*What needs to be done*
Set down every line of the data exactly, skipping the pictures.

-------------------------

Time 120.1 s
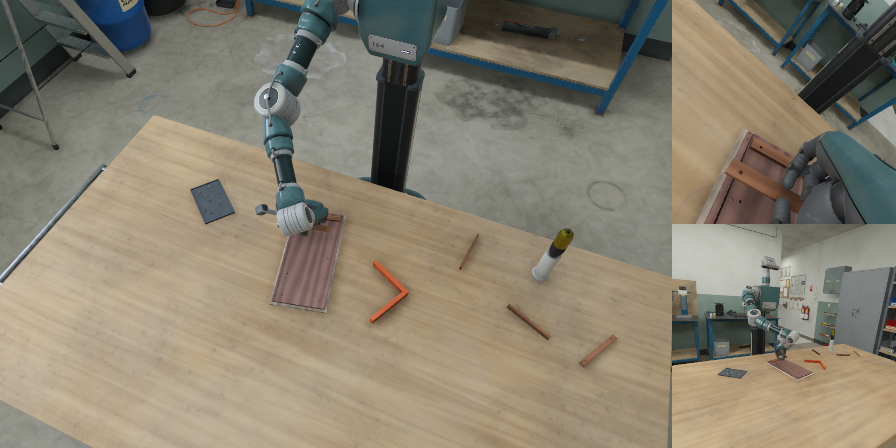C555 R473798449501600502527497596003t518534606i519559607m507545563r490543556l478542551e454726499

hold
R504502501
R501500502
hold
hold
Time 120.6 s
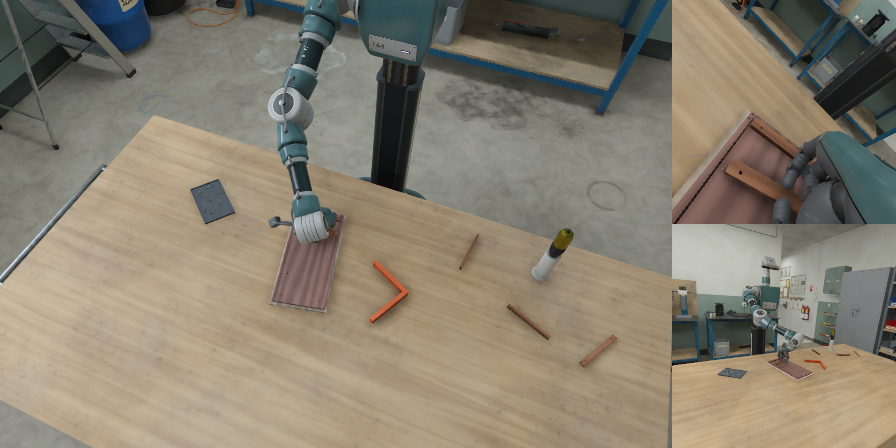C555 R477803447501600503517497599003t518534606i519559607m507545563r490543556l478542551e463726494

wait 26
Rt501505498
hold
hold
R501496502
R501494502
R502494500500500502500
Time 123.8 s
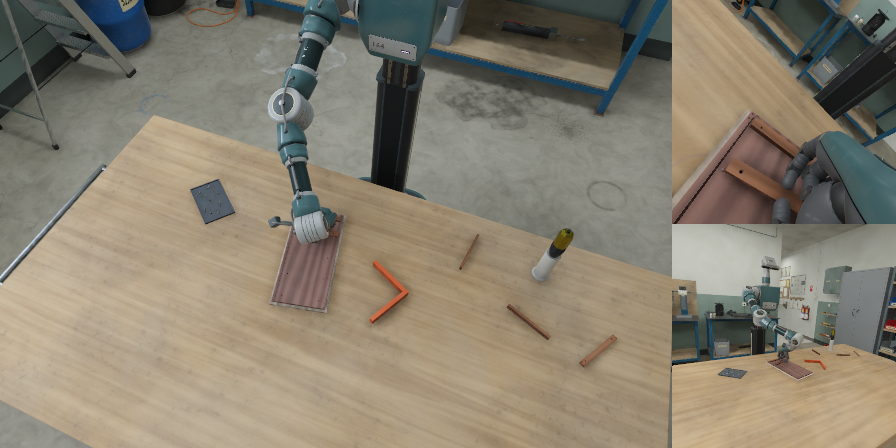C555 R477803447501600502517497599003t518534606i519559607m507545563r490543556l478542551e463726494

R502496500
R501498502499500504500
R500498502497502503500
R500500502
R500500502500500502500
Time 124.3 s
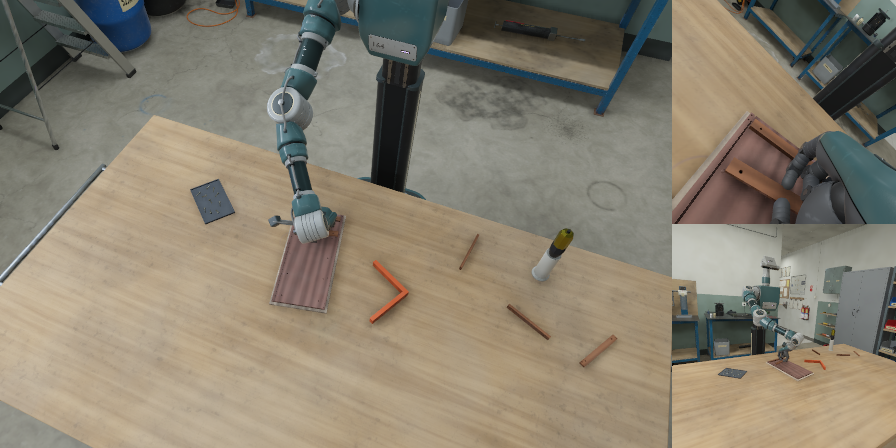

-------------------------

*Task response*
Time 120.1 s
C555 R473798449501600502527497596003t518534606i519559607m507545563r490543556l478542551e454726499

hold
R504502501
R501500502
hold
hold
Time 120.6 s
C555 R477803447501600503517497599003t518534606i519559607m507545563r490543556l478542551e463726494

wait 26
Rt501505498
hold
hold
R501496502
R501494502
R502494500500500502500
Time 123.8 s
C555 R477803447501600502517497599003t518534606i519559607m507545563r490543556l478542551e463726494

R502496500
R501498502499500504500
R500498502497502503500
R500500502
R500500502500500502500
Time 124.3 s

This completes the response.